A swift kick knocked the table over, sending him backwards across the floor.

Through the hall, stumbling over the debris, he made it to the street where he calmed himself into a brisk walk. At the corner, he looked back. The old man stood in the dirt. “Fuck you! Fuck you, Jew!” he shouted as the hammer sailed through the air, landing harmlessly in the dust of the road.  “Fuck you!”

He left, knowing there would never be anything here for him ever again.

****

The late afternoon sun streamed through the canopy, shafts of light dappling the forest floor. Somewhere ahead of him, Shmuel Hochberg could hear voices and laughter.

 Yesterday, he’d eaten the last of the food the farmer had given him and now hunger, and curiosity, got the better of him. Carefully, almost silently, he made his way forward. He knew he had to be cautious.

In the middle of a clearing, two trucks and a group of peasants enjoyed the sun.  Women in their headscarves, men wiping their brows then replacing their caps. A uniform, Militia or Police, he wasn’t sure. They had been digging but were now drinking from bottles taken out of crates at their feet, their long-handled shovels leaning casually against the vehicles or lying carelessly on the grass.

They hadn’t seen him. He was too far away and in the dark shade of the trees, almost invisible.

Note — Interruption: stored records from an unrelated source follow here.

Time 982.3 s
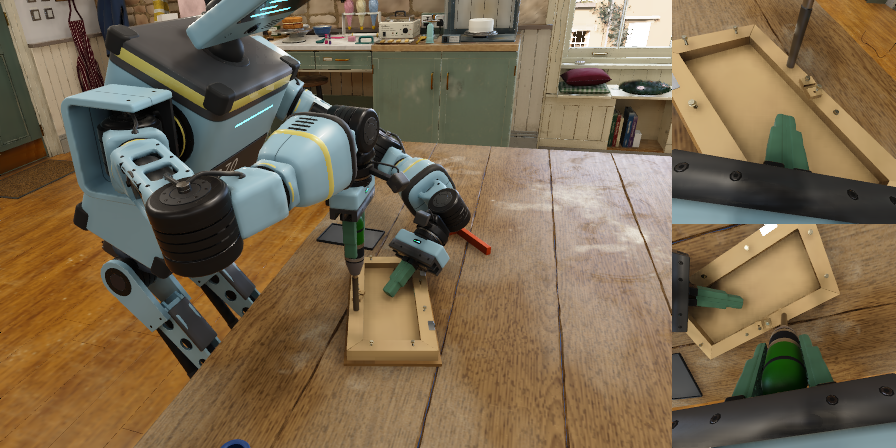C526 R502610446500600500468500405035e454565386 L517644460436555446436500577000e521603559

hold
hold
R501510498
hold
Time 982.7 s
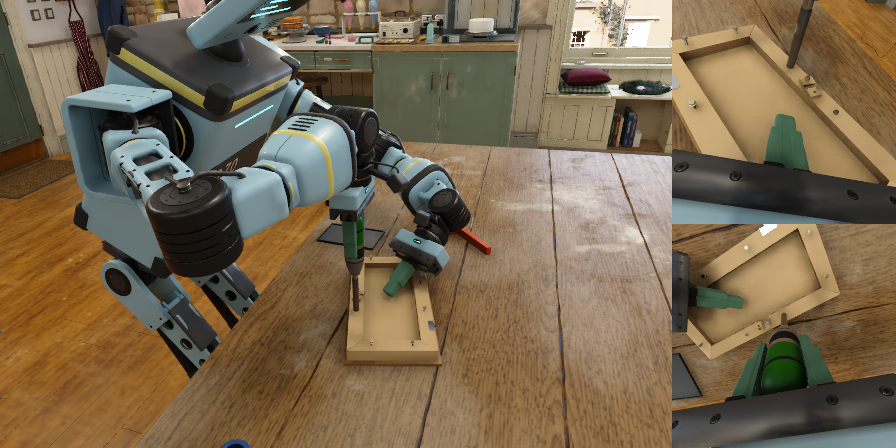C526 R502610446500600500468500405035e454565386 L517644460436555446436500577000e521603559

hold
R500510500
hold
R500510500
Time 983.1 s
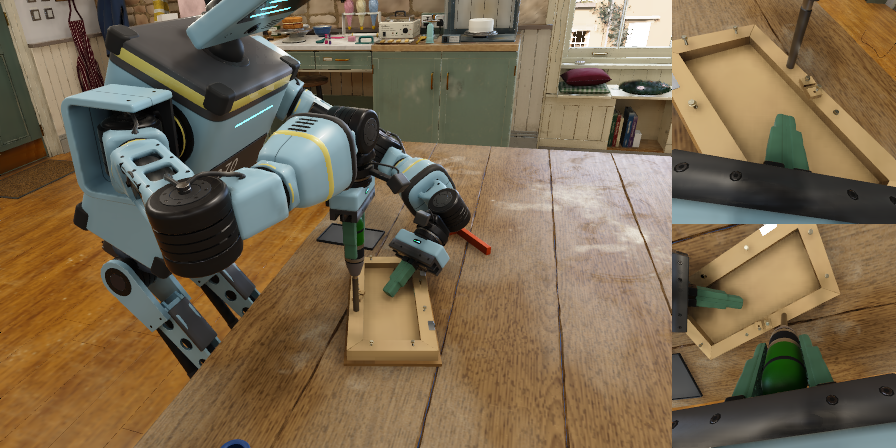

He slowly lowered himself to the floor, pressed to the ground, and watched.

After a few more swigs from a bottle, one of the men walked towards him. His stomach churned as he pushed himself further into the shadows. He quickly quelled the urge to run, lying still as he peered over the pine needles, his mouth fast against the soil.

The man had stopped and began to urinate. Suddenly they were shouting. He turned and waved dismissively at them as they threw their shovels into the backs of the trucks and jumped in after them. Engines coughed into life and the man ran back, issuing curses as they circled round before dragging him in amidst howls of laughter and more profanities. Slowly, they trundled away across the field towards a break in the trees and the track that would take them home. On the earth behind them, they left the crops they’d harvested but no longer needed.

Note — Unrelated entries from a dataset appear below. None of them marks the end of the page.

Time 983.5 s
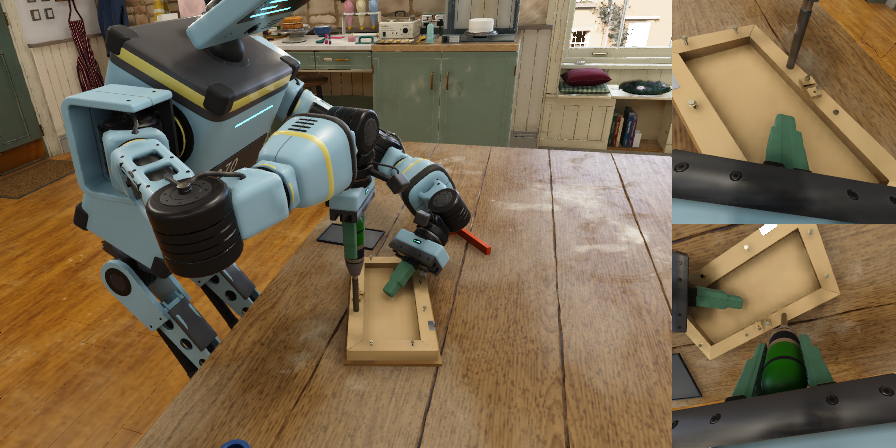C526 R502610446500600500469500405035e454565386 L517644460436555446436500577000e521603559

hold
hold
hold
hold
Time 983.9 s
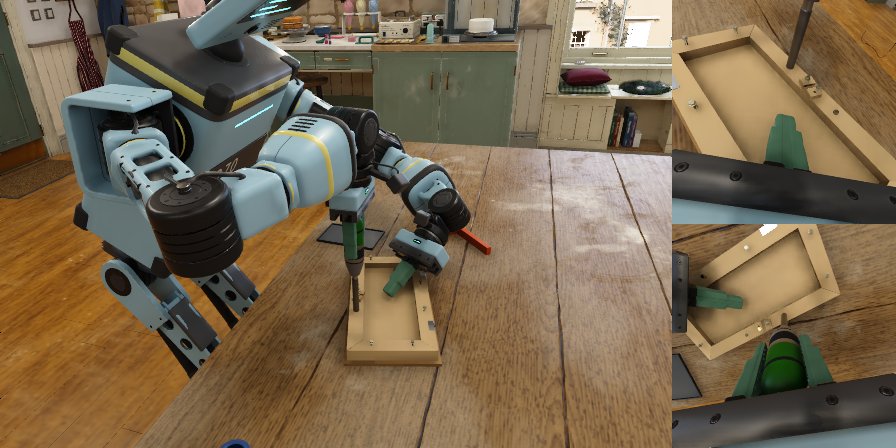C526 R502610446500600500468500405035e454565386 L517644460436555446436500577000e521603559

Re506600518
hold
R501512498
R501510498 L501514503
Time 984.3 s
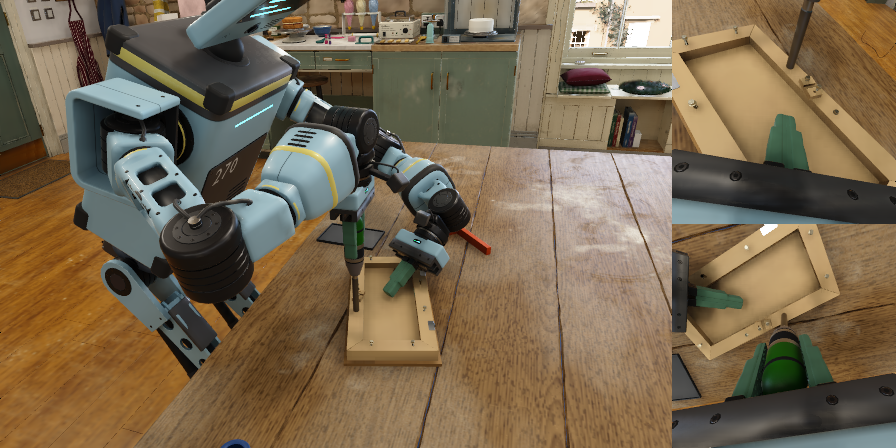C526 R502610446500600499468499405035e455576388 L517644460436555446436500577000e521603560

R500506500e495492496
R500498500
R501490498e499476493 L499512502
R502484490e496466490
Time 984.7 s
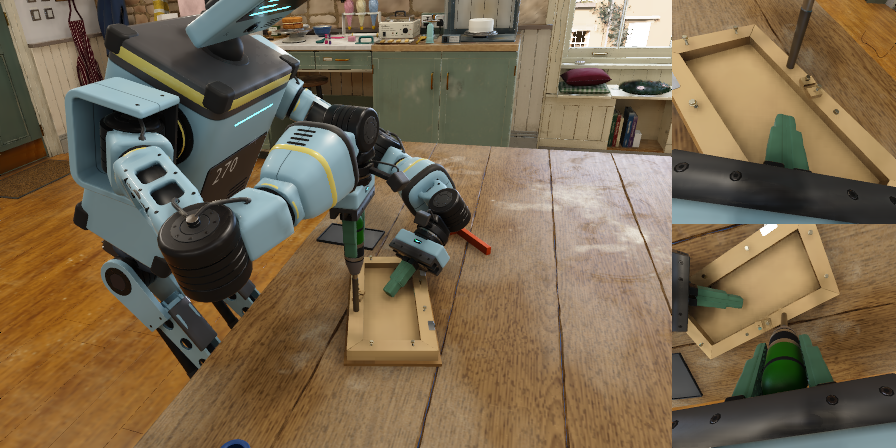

He didn’t move. He knew better. In the obscurity of the pines, on the soft needles, he closed his eyes. He was hungry but it was best to wait. Patience.

When he woke, the sun had fallen below the tree tops. It was much cooler now. He listened intently. Nothing. Not even birdsong. The clearing remained as they had left it.

 Getting to his feet, he skirted the tree line until he reached the part closest to the harvest left behind. He wasn’t sure but it could be brukiew, Swedish turnips. If so, it was a decent meal. He scurried across the open ground.

What he found disappointed him. It wasn’t brukiew at all. Littered across the floor, alongside what he now realised was a trench, were human skulls. They’d been very discerning; the adults would be the ones with the gold teeth.

In a pointless act of self-torture, he stared into the pit, a journey to the edge of hell he had no desire or need to make but felt he must, in order to be their witness. Tears silently trickled down his cheeks. He wiped his sleeve across his face, turned and hurried back to the sanctuary of the forest that had betrayed them.